UPDATE: Ramesh Ponnuru was all over this story back in October of 2002. (As he points out, eerily self-consciously, what better evidence is there that conservatives will use this stuff against Kerry in the general election?)
Kerry is gung-ho for deploying hundreds of thousands of troops and billions of dollars worth of armaments, to sit in a desert somewhere, so long as they don't actually do anything, at least until "sanctions" (or whatever) have been allowed to work.
Apparently Kerry thinks genocidal, terror sponsoring, warmongering dictators can be swayed by his lugubrious posturing as easily as flocks of disillusioned Deaniacs. But considering that sanctions didn't work after 12 years in Iraq, have lasted 18 years in Libya, and that even the dimmest dictator will easily cotton on to Kerry's "strategy," our armies are apt to spend some long spells in those desert bivouacs. If Kerry should be elected President (God forbid) the Pentagon better stock up on sunblock.
But think back to before the Dean bubble and how we all felt about those candidates, those nine nimrods in their silly (seemingly nightly) "debates". The debates that nobody watched. The debates about which Bill O'Reilly said: "I'll tell you why nobody's paying attention. Those people are boring."
No one thought back then that Kerry was anything to cheer about. No one was worried then about Kerry's ability to beat Bush. Back then, such a notion would have been laughable.
But then came the Dean bubble. It distracted us. It actually made the race somewhat interesting. And after the bubble popped, suddenly Kerry's some kind of a rising star.
But he's no more of a rising star now than he was then. He's no less boring now than he was then. He's no less of a clueless Massachussettes Kennedy Liberal now than he was then.
It's just that the Dean bubble caught the media glare, and Kerry's bursting of was hence a media event, so that now we've lost sight of the main fact here: Kerry is a loser.
That fact was obvious at the beginning of this nominating process and --- though it's being ignored by the media --- it should be just as obvious now.
1.Vietnam, which we all know about,
2. GWII (see above).
3. He also tried to play both sides in Gulf War I, voting against the Senate resolution, but then, after quick US success, he said he voted against it because Bush41 wasn't going to remove Saddam.

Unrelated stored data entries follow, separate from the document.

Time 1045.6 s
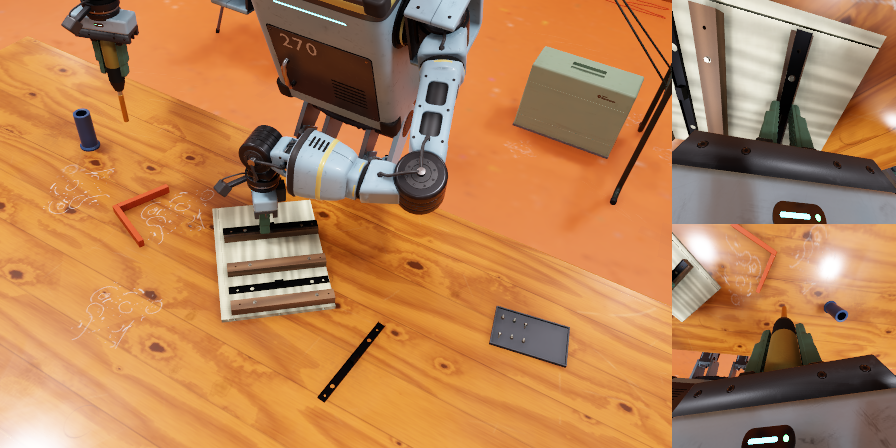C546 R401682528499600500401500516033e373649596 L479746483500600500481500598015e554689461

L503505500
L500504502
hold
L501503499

So Kerry, who claims he wants to act in accordance with UN SecCouncil permission slips, was all for stuffing the Council in 1991!!
We don't need the Muddle-Minded Man from Massachussetts!!
Don't laugh, your face would look like that too if you spent 35 years using your head for a weather vane!
One other funny thing about this is that the same office innundating this constituent with wildly divergent positions on matters in Iraq and Kuwait had developed a reputation for failing to address basic constituent services and local issues:
http://www.freerepublic.com/focus/f-news/1068109/posts
John Kerry And Home Groan Politics (he ignores local pols, issues, constituent services)
The New Republic via CBS News ^ | 26 January 2004 | Michael Crowley
You read too quickly. The letters above are from Gulf War I (1991).
So you're saying Kerry had (at least!) three positions. First he was behind Bush 100 percent, then he was opposed to the war as precipitous (and in favor of sanctions which would only have incentivised Saddam to leave Kuwait at best), and then he claims he would have been in favor of the war if only it gone farther and lasted longer (removing Saddam from power).